Super-Eddington Magnetized Neutron Star Accretion Flows: a Self-similar Analysis

TL;DR

This paper develops a self-similar model for super-Eddington accretion disks around magnetized neutron stars, revealing how magnetic interactions influence disk structure and neutron star spin-up in high-accretion regimes.

Contribution

It introduces a self-similar solution framework for super-Eddington magnetized neutron star accretion disks, detailing the magnetosphere-disk interaction and boundary layer properties.

Findings

Magnetosphere truncation radius is proportional to the Alfvén radius with a coefficient of 0.34-0.71.

Super-Eddington accretion can spin up neutron stars to rapid rotation.

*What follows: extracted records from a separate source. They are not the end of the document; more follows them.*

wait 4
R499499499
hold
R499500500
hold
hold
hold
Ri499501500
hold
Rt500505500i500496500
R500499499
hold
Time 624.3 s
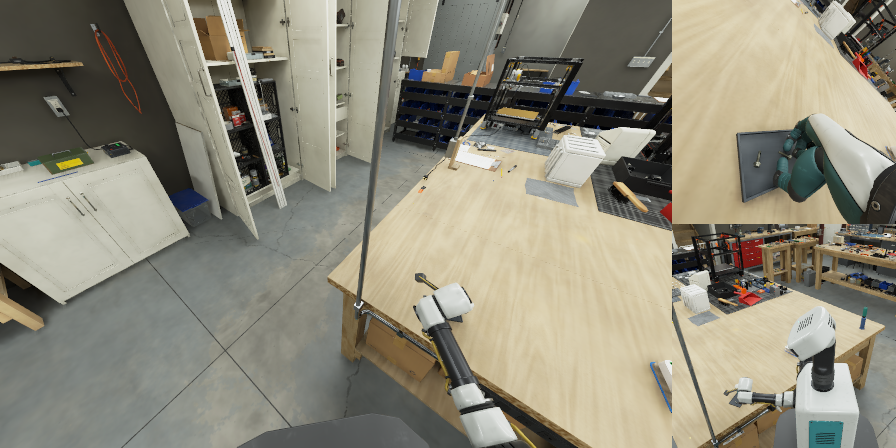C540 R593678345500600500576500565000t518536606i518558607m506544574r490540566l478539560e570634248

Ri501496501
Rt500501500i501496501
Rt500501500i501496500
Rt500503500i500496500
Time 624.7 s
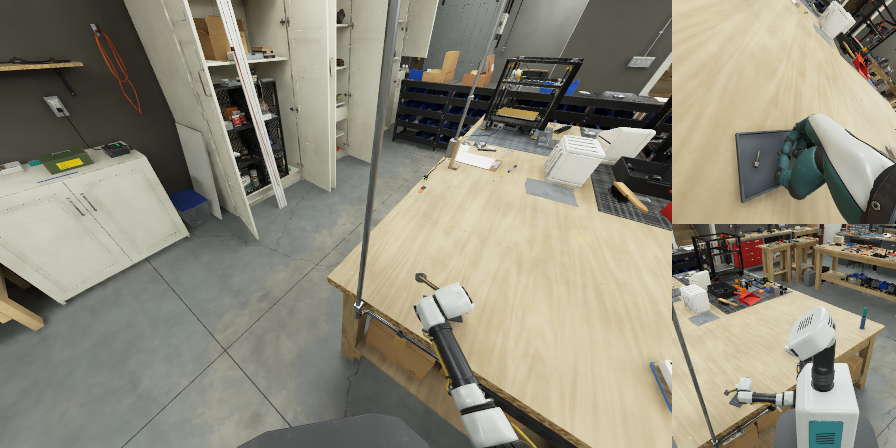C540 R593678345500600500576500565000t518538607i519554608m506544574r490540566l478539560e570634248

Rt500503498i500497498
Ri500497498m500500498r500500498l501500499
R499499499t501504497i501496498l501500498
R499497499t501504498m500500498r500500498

The model applies to ultraluminous X-ray binaries and active galactic nucleus disks.

Abstract

The properties of super-Eddington accretion disks exhibit substantial distinctions from the sub- Eddington ones. In this paper, we investigate the accretion process of a magnetized neutron star (NS) surrounded by a super-Eddington disk. By constructing self-similar solutions for the disk structure, we study in detail an interaction between the NS magnetosphere and the inner region of the disk, revealing that this interaction takes place within a thin boundary layer. The magnetosphere truncation radius is found to be approximately proportional to the Alfv\'en radius, with a coefficient ranging between 0.34-0.71, influenced by the advection and twisting of a magnetic field, NS rotation, and radiation emitted from an NS accretion column. Under super-Eddington accretion, the NS can readily spin up to become a rapid rotator. The proposed model can be employed to explore the accretion and evolution of NSs in diverse astrophysical contexts, such as ultraluminous X-ray binaries or active galactic nucleus disks.